The main damage factors of gas explosion injuries include blast wave, flame temperature, and poisonous gas, of which blast injuries contribute to a large proportion (6, 7). The blast wave could impact severely on fluid containing organs, including the lung (8). Among all damages caused by blast wave, lung damage is one of the most common causes of death (9). When the lung is exposed by blast wave, a series of physiological stress responses such as oxidative stress, inflammation, and edema often occur (10–12). Moreover, some researchers used mice to establish a blast lung injury model in vivo based on the shock tube to explore the mechanism of blast lung injury, and found that the blast wave could cause inflammation, oxidative stress and apoptosis in the lung tissues of mice (13, 14). Mechanistically, damage in alveolar epithelial cells is the main cause of oxidative stress and inflammatory response, it plays an important role in blast wave-induced lung injury (15). Therefore, a lung injury model based on alveolar epithelial cell is particularly useful for mechanistic studies, especially considering the high cost and difficulties in energy control in establishing animal blast lung injury models (16). Herein, to establish a stable, reliable and flexible in vitro model, we exposed the alveolar epithelial cells with specified energies of blast wave and examined the appearance of blast injury.
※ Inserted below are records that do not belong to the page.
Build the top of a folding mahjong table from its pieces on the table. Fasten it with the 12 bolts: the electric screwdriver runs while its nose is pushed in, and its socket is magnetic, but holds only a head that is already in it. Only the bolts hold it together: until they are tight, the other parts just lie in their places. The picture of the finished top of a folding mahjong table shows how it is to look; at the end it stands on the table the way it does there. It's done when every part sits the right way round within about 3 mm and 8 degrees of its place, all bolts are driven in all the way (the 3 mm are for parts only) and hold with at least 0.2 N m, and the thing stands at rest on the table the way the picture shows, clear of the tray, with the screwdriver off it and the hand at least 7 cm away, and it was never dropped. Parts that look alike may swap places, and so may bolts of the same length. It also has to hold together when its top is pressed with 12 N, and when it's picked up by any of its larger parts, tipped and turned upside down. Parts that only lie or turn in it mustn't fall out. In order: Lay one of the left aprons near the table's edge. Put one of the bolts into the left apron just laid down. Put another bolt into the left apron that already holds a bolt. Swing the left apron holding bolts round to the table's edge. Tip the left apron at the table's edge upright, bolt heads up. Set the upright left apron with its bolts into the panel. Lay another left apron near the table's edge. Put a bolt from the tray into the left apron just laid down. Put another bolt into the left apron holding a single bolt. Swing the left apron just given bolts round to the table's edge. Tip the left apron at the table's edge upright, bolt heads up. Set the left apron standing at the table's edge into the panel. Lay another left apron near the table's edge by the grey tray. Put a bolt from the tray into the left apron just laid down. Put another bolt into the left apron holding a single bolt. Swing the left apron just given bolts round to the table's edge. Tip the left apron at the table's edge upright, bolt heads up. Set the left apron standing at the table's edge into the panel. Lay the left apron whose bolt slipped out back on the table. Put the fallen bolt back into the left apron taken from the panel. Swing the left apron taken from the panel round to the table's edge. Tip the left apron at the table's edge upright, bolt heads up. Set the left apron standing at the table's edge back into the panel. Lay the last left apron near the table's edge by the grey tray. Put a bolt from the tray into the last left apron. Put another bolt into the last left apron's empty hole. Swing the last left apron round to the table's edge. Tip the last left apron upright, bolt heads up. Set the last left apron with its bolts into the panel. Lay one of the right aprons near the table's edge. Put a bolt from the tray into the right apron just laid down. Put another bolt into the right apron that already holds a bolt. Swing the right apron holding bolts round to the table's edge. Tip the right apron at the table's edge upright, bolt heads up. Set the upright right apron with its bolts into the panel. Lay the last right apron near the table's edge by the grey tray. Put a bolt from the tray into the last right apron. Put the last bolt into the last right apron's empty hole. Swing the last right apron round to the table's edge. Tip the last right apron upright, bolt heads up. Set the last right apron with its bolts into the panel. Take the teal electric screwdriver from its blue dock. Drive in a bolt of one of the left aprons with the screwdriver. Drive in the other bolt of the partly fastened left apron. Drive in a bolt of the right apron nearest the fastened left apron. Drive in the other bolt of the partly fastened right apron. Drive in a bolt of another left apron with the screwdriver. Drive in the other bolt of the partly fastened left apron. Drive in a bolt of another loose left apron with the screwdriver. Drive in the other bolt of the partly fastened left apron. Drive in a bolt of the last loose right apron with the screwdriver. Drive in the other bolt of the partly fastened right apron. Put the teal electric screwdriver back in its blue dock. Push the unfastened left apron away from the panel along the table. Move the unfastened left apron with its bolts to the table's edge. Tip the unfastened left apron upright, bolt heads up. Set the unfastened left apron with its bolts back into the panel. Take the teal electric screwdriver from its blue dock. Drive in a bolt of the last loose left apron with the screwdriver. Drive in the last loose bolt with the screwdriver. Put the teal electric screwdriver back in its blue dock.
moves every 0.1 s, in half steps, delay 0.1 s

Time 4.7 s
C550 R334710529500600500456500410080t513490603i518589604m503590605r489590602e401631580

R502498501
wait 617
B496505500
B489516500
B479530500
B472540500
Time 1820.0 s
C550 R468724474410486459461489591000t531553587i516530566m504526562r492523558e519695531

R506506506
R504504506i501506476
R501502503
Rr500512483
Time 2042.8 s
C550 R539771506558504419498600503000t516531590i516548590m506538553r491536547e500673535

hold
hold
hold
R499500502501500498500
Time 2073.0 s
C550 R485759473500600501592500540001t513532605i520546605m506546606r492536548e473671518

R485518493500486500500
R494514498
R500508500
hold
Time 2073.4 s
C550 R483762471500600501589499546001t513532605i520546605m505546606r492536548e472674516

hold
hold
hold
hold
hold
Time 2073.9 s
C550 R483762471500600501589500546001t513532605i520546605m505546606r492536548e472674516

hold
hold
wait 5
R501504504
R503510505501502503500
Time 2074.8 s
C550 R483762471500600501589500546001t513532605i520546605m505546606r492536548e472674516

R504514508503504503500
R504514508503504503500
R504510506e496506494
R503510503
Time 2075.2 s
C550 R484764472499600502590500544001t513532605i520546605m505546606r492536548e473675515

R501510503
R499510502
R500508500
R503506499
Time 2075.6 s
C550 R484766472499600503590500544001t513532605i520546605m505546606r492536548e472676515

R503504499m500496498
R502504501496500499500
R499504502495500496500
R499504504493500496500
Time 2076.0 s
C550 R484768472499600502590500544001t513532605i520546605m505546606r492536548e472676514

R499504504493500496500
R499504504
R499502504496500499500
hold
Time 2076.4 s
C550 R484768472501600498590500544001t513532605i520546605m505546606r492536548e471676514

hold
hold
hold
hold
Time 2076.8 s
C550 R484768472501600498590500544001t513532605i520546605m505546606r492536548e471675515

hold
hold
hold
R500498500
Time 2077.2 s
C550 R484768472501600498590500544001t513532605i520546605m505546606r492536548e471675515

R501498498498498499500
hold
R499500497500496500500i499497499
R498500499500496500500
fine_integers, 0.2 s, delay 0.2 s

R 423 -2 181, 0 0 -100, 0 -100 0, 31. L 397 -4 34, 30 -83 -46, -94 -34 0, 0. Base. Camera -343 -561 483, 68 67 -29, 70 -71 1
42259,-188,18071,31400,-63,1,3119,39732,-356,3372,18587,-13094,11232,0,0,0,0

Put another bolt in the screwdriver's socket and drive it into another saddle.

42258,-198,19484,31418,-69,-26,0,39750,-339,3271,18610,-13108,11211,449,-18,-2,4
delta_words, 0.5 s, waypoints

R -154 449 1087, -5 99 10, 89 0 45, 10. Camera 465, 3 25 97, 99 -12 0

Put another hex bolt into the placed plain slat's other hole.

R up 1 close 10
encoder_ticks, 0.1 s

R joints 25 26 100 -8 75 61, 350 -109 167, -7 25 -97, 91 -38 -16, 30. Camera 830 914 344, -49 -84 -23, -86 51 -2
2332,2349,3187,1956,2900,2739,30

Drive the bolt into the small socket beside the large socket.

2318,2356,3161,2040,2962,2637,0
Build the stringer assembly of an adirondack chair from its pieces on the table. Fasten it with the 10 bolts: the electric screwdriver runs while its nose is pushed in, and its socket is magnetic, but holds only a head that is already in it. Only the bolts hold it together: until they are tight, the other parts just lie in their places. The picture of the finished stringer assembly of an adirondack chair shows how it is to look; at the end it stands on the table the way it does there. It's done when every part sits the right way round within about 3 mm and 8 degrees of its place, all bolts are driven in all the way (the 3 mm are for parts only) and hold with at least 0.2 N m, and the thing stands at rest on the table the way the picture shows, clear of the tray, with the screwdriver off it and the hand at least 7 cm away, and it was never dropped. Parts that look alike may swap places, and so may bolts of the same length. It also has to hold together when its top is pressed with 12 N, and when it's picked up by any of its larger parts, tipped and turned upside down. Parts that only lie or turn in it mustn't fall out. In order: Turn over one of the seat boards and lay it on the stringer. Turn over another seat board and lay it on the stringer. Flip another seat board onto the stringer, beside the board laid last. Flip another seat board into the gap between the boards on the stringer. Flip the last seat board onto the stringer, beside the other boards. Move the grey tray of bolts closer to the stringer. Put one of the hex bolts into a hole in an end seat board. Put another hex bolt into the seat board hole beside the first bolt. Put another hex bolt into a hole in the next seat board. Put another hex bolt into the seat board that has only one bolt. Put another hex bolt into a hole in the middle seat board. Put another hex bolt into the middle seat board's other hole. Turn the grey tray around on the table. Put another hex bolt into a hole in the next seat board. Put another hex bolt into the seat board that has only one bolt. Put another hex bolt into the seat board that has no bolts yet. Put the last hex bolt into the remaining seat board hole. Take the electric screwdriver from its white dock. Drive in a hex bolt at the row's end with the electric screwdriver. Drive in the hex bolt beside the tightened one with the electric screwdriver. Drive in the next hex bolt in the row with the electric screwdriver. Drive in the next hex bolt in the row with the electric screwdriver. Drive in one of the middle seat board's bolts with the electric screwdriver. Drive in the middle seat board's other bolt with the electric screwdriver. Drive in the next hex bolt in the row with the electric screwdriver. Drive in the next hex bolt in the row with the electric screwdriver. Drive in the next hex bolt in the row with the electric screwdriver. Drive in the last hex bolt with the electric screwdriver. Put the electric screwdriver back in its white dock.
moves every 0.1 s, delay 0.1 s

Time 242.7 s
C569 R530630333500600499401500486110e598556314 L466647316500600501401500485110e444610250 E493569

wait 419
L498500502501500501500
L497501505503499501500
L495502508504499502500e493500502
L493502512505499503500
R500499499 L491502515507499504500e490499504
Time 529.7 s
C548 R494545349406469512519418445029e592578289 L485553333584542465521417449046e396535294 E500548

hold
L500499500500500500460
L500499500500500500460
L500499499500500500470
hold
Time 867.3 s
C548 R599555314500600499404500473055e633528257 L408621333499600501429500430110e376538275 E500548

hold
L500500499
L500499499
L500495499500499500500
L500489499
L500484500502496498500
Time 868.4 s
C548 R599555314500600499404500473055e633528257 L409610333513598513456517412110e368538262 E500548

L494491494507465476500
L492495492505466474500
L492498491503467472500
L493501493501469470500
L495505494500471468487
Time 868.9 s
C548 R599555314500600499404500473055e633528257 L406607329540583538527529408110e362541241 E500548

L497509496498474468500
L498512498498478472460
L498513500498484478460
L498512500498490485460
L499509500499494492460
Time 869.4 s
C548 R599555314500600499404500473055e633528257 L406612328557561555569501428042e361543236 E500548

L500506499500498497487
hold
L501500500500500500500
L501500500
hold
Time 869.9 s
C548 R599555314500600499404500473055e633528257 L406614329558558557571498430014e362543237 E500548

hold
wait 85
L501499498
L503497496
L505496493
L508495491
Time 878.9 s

The in vitro model prepared by our method can be used for studying the pathogenesis of blast wave-caused injury, especially those occurred in lung tissues. Also, it highlights emerging directions for studies concerning blast injury in different parts of the body, and the injuries may not be caused by blast wave, but similar external forces, such as brain blast injury, liver and spleen blast injury (17–19). Moreover, this model can also be used to observe the development of blast lung injury in vitro, so as to systematically study the molecular mechanism of related physical damages, which could contribute to revealing the pathogenesis and clinical treatment of blast lung injury.

2. Materials and methods

2.1. Materials

The alveolar epithelial cell line L2 cells and A549 cells were purchased from Otwo Biotech (Shenzhen, China). Fetal bovine serum (FBS) was provided by ExCell Bio (Jiangsu, China). High glucose Dulbecco's modified Eagle's medium (H-DMEM), MDA kit, SOD kit, Annexin V-FITC/PI kit, GST kit and antibodies including IL-18, TNF-α, TGF-β were obtained from Solarbio (Beijing, China). Cell counting kit 8 (CCK-8) was bought from DOJINDO (Beijing, China). Calcein/PI cell viability assay kit and ROS assay kit were purchased from Beyotime (Shanghai, China).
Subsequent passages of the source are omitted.